Latest update January 27th, 2025 4:30 AM
Oct 22, 2021 Letters
Dear Editor,
Recently, one of Georgetown’s unsung heroines in the struggle for women’s emancipation and democracy with justice, Jennifer Sobers, passed away after a protracted series of ailments including twin surgical interventions within the space of a year, as well as COVID-19.
She was if nothing else, strong, clear sighted and perhaps even ‘ghetto- wise’ based on her lived experience in the location of Tiger Bay, South Cummingburg.
She was one of the Vieiras – A family of working class origins who lived at one time in the Fort/Barrack Street neighbourhood, Kingston, Georgetown.
In fact, after attending the Sacred Heart Primary in Main Street, Cummingsburg, she would have had some ‘affinities’ with charitable community interventions subjectively conceived for underprivileged sectors.
This was quite apart from other parish events that would coincide with Catholic as well as other secular observances at Lent – Yuletide.
To anyone who knew ‘Sister Jennifer’, there was always an aura of simplicity that at all times was tethered to a grass roots understanding of what is right for the community. Her expectations as a mother were largely determined by survival skills, which one had to acquire to be part of Tiger Bay, the Holmes Street/Rosemary Lane location with a reputation for seafarers licentious behaviour and dwellings that served as shabines, ‘short time’ rooming as well as rum and spirit outlets.
She had 15 children and an estimated 30+ grandchildren and 4 great grands. Her allegiance towards women’s emancipation was inseparable from her utter condemnation of the Burnham PNC dictatorship even though during the 1960s “troubles”, she would have chosen to align with the Silent Majority(SM).
It is highly probable that the political influence of the Working People’s Vanguard Party M/L (WPVP) led by former PPP Minister of Agriculture, the late Brindley Benn, had a significant impact on sections of the Tiger Bay people especially subsequent to the extra-judicial killing of a youth named Keith Caesar in the early 1970s.
WPVP statements on a weekly basis were distributed from the Dac Bang Fraternity Hotel and saloon in Holmes Street and the Sobers became anti PNC allies of Benn.

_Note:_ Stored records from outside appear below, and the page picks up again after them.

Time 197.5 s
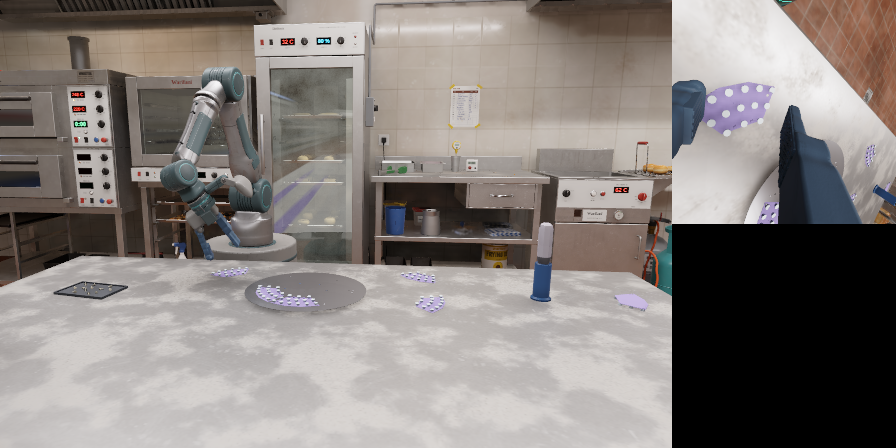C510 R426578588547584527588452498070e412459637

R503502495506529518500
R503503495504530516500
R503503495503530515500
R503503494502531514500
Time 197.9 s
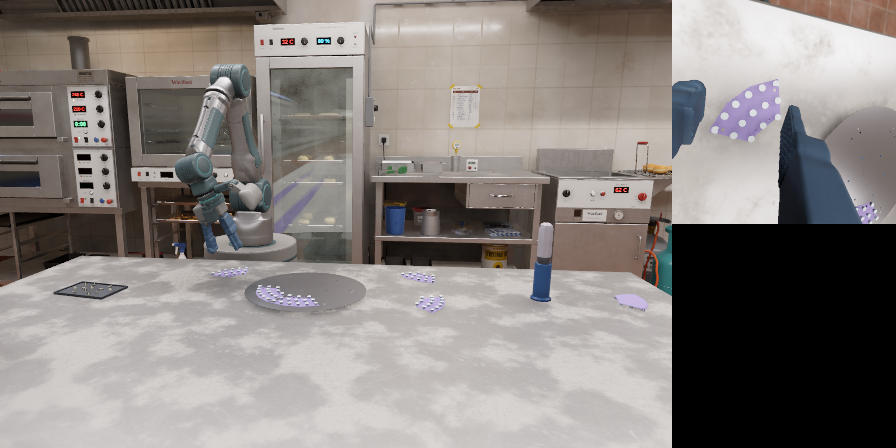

With the installation of the Working People’s Alliance (WPA) office in the area, she became a supporter.
However, there existed since the late 1940s and certainly throughout the 1950s, a ‘ micro’ colony of Vietnamese nationals (or overseas Indo-Chinese), who settled in the Tiger Bay community and it was the Dac Bang /Stella Bang PPP that more or less provided political sanctuary for these folks.
This micro Vietnamese Diaspora apparently established ‘networks’ including a cell entity in Smyth Street (near the old Central High School) as well as within Cayenne.
Dac Bang’s wife, or one of his spouses, Stella, was an activist of the WPO – the Women’s Progressive Organisation.
The early 1960s phase of Jagan’s PPP government catapulted progressive women into the very epicentre of national politics. It was people such as Philomena Sahoye-Shury, Shirley Edwards, Doris Awah and Mary Nunes as well as Stella Dac Bang who became heroines if not role models for Jennifer Vieira-Sobers.
At the level of critique, two perhaps three factors ought to be scrutinised in this most complex evolution of grassroots women activists.
The first is the pivotal role of Janet Jagan as a Marxist administrator and ideologist at the executive tier of political ‘hierachy’. The second relates to the underclass or sub-proletariat categorisation of female workers whether in estate, retail store processing/factory work or domestics.
Whilst the third centres on is the ethnic/racial contradiction that manifests itself in lower class or even other petit bourgeois communities where interracial families emerge from the biological union of Caucasian and Black, or Portuguese and African, or Afro and Chinese.
Superficially Afro-Indo or ‘Dougla’ families tend to be situated in a different context as does the Afro-Amerindian ‘Creolisation’. That dates from as early as the 15th and 16th centuries in the Americas (according to Van Sertima and Ralph Gonsalves).
So it is that specific historical dimension that must be unravelled as a condition to relating to the concrete feminist emancipation role of Stella Dac Bang as well as Jennifer Vieira-Sobers.
According to her husband, Victor, his partner was “a wife…a brother…a colleague and a mother to me”. And it is that existential trait, which all Guyanese women must come to terms with in contemporary. Perhaps were circumstances different in terms of access to overseas medical consultancies and surgeries, Sister Jennifer Sobers would have lived, would have survived into her 80s.
There is a tremendous degree of relevance, of mediation that can be attributed to this brave Guyanese. May her Soul “repose en Paix” (May her soul rest in peace).